This repo requires Tensorflow 2.0 or higher which requires CUDA 10.0 or higher.
An easy way to get started is with Google Cloud Platform. Launch a VM with the 'Deep Learning VM' Debian 9 instance template by Google with CUDA 11.0 and Tensorflow 2.3. It comes with python 3.7.8 and a bunch of standard packages installed. Then, install the rest of the required packages with:
pip install --user -r requirements.txt
A dataset of processed and compressed slippi replays is available at https://drive.google.com/u/0/uc?id=1O6Njx85-2Te7VAZP6zP51EHa1oIFmS1B. It is a tarball of zipped pickled slp files. Use
gdown 'https://drive.google.com/u/0/uc?id=1O6Njx85-2Te7VAZP6zP51EHa1oIFmS1B' -O data/
tar -xf data/AllCompressed.tar
to expand it. The folder data/AllCompressed/
will now contain many zipped pickled and formatted slippi replay files. Another useful dataset is https://drive.google.com/uc?id=1ZIfDgkdQdu-ldCx_34e-VxYJwQCpV-i3 which only contains fox dittos.
We use Sacred and MongoDB for logging experiments. While Sacred is installed through requirements.txt, MongoDB needs to be installed separately. Instructions for installing MongoDB on Debian 9 are available here: https://docs.mongodb.com/manual/tutorial/install-mongodb-on-debian/. These commands worked for us:
wget -qO - https://www.mongodb.org/static/pgp/server-4.4.asc | sudo apt-key add -
echo "deb http://repo.mongodb.org/apt/debian stretch/mongodb-org/4.4 main" | sudo tee /etc/apt/sources.list.d/mongodb-org-4.4.list
sudo apt-get update
sudo apt-get install -y mongodb-org
sudo systemctl start mongod
To ensure that MongoDB can start at instance startup, run:
sudo systemctl enable mongod.service
To try training a simple model, run
python scripts/train.py
To view the results, you can use omniboard, although several other options are available.
An preexisting dataset of raw slippi replays is available at https://drive.google.com/file/d/1ab6ovA46tfiPZ2Y3a_yS1J3k3656yQ8f (27G, unzips to 200G). You can place this in the data/
folder using gdown <drive link> <destination>
.
The code relies on a small (~3 MB) sql database which is 'melee_public_slp_dataset.sqlite3' in the data/
folder.
For updates on this raw slippi replay dataset, the sql database, or the dataset of processed and compressed slippi replays, check the ai channel of the Slippi discord.

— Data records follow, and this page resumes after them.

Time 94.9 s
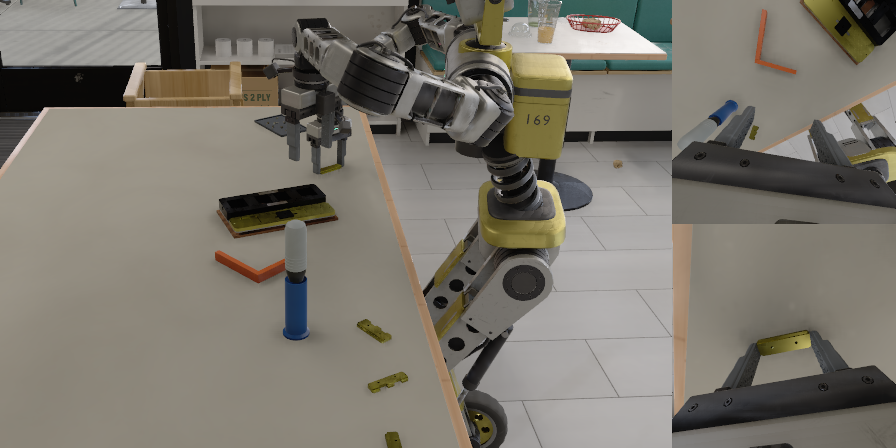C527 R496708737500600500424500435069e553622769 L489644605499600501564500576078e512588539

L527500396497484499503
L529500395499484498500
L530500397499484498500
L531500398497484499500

Example command configurations:
python scripts/train.py with dataset.subset=fox_dittos network.name=frame_stack_mlp
These are some available options:
dataset.subset=
all (default)
fox_dittos
network.name=
mlp (default)
frame_stack_mlp
lstm
gru
copier
controller_head.name=
independent (default)
autoregressive
# Discrete vs float stick embeddings
controller_head.{independent/autoregressive}.discrete_axis=
True
False
network.frame_stack_mlp
.num_frames=5 (default, any integer >1)
.frame_delay=0 (default, any integer >=0)

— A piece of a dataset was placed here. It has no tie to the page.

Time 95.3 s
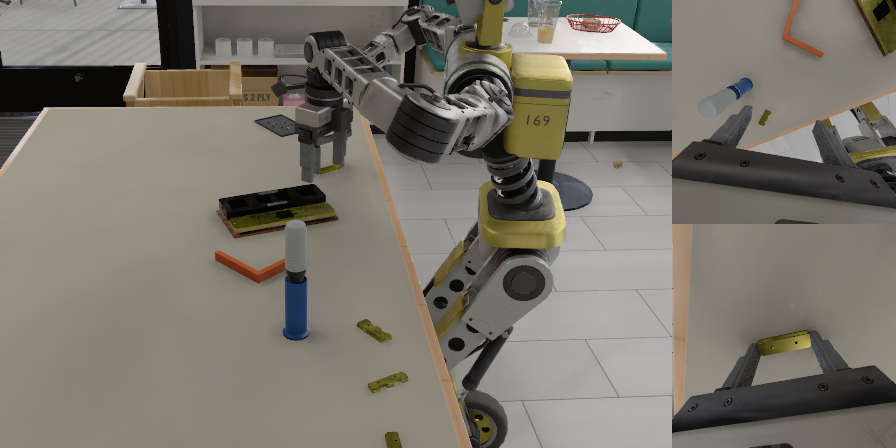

During training, models are saved in directories such as experiments/<YYYY>-<MM>-<DD>-<hash>/saved_model/saved_model/
. To test the model on a different dataset, run:
python test.py with saved_model_path=experiments/<YYYY>-<MM>-<DD>-<hash>/saved_model/saved_model/ dataset.subset=all
To write out model inputs, output samples, losses, gamestate info, etc to help investigate model behavior through data analysis:
python debug_test.py with saved_model_path=experiments/<YYYY>-<MM>-<DD>-<hash>/saved_model/saved_model/ dataset.subset=all debug.table_length=<num. rows in resulting pandas dataframe>
To evaluate a trained model at playing SSBM in Dolphin, run:
python eval.py with saved_model_path=experiments/<YYYY>-<MM>-<DD>-<hash>/saved_model/saved_model/ dolphin_path=<path/to/dolphin/> iso_path=<path/to/iso>
While Google Cloud Platform VM instances seem to support remote desktop environments with graphical applications (https://cloud.google.com/solutions/chrome-desktop-remote-on-compute-engine), at this time we recommend running dolphin for evaluation with a local computer. We and others have been able to install model evaluation on Linux, MacOS, and Windows.